- Born: October 28, 1946 Rome, Georgia
- Died: May 3, 2021 (aged 74) Hendersonville, North Carolina
- Education: University of Georgia
- Known for: Bradford assay
- Scientific career
- Fields: Biochemistry
- Thesis: Enzymology of penetration of the mammalian ovum (1975)
- Doctoral advisor: William L. Williams

= Marion M. Bradford =

American scientist (1946–2021)

Marion Mckinley Bradford (October 28, 1946 - May 3, 2021) was an American scientist who developed and patented the Bradford protein assay, a method to quickly quantify the amount of protein in a sample. His paper describing the method is among the most cited scholarly articles of all time.

==Biography==
===Early life and education===
Bradford was born October 28, 1946, in Rome, Georgia, US, and received his B.A. from Shorter College there in 1967. In 1971 he married Janet Holliday.
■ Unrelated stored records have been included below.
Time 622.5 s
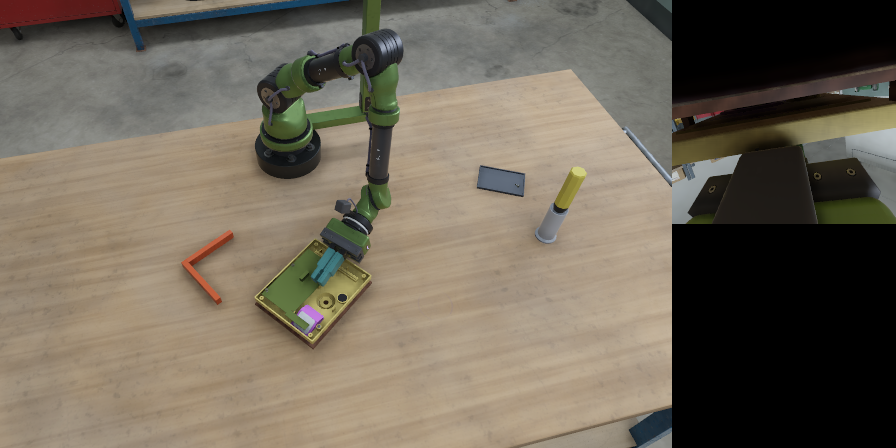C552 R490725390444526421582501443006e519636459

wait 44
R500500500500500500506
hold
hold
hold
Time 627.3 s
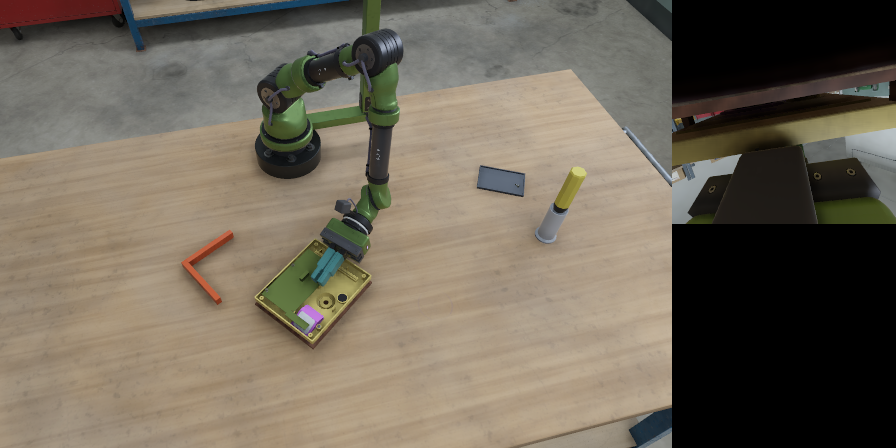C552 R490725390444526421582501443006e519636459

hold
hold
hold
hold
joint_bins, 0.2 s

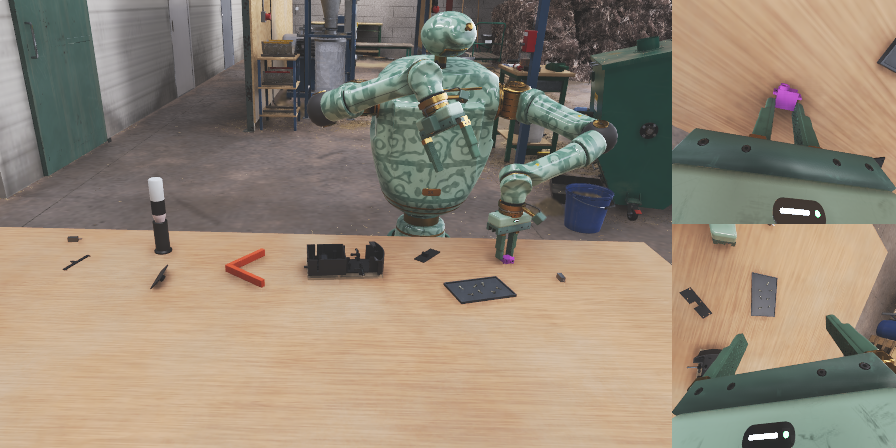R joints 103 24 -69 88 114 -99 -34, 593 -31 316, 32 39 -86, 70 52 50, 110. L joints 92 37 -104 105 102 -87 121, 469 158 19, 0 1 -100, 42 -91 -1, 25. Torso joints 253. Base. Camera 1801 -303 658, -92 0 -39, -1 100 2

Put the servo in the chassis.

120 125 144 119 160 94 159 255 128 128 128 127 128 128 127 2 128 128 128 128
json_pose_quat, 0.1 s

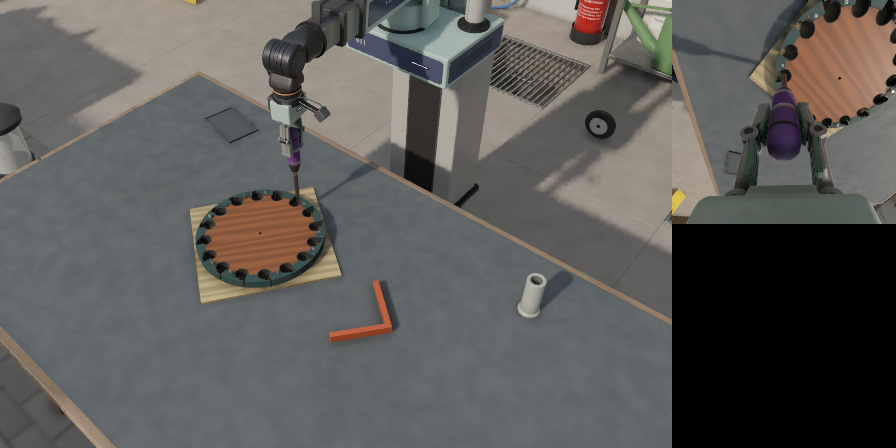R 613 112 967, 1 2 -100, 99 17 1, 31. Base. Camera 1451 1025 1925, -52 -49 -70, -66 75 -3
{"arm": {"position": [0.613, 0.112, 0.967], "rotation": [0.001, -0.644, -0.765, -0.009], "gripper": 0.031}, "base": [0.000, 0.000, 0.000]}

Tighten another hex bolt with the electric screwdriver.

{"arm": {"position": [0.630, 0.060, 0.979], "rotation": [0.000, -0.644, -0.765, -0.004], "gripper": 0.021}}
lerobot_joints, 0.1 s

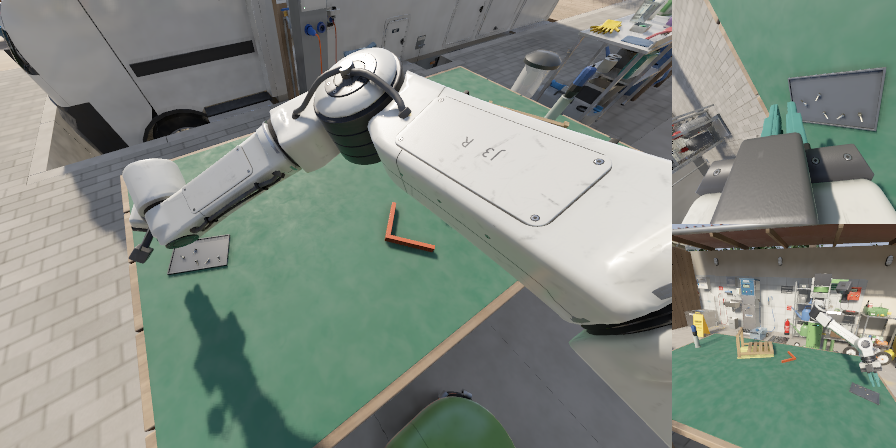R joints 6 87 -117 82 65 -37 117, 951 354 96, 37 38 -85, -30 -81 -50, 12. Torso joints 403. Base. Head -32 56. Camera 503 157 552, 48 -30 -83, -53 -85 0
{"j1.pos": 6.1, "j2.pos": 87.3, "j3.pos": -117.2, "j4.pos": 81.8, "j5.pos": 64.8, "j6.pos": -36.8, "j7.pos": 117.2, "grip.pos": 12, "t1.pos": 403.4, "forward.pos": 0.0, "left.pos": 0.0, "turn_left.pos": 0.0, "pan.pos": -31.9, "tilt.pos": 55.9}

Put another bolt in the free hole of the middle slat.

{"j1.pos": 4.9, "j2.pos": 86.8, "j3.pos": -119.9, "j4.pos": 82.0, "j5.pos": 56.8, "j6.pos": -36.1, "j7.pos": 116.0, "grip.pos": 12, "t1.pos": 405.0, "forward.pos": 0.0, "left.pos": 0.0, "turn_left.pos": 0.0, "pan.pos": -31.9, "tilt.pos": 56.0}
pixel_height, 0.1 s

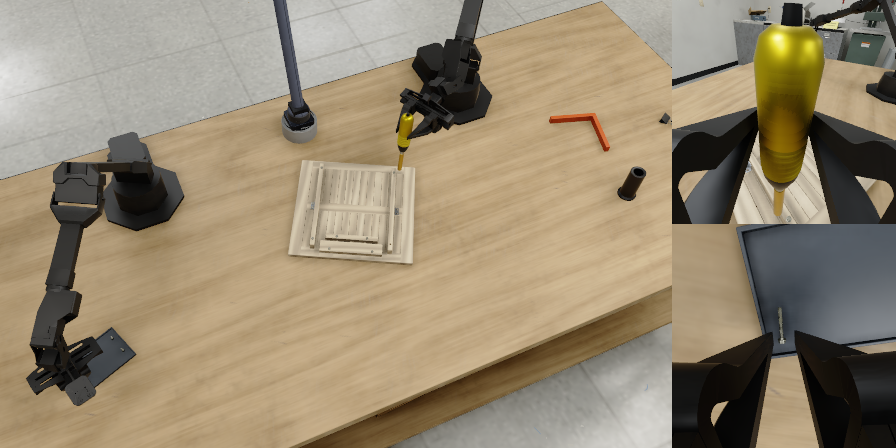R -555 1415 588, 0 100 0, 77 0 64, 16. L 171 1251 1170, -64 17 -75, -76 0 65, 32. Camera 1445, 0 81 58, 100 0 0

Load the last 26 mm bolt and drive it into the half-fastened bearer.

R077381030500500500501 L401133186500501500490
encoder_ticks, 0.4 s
He obtained his Ph.D. in biochemistry from the University of Georgia in 1975, and his use of the Coomassie Brilliant Blue G-250 dye to detect proteins, which became known as the Bradford assay, was patented in 1976.

===Career===
Bradford was employed by the University of Georgia as a research biochemist from 1977 to 1983. In the latter year he joined A. E. Staley and worked in biochemical research there until his retirement.

Bradford died on May 3, 2021, in Hendersonville, North Carolina.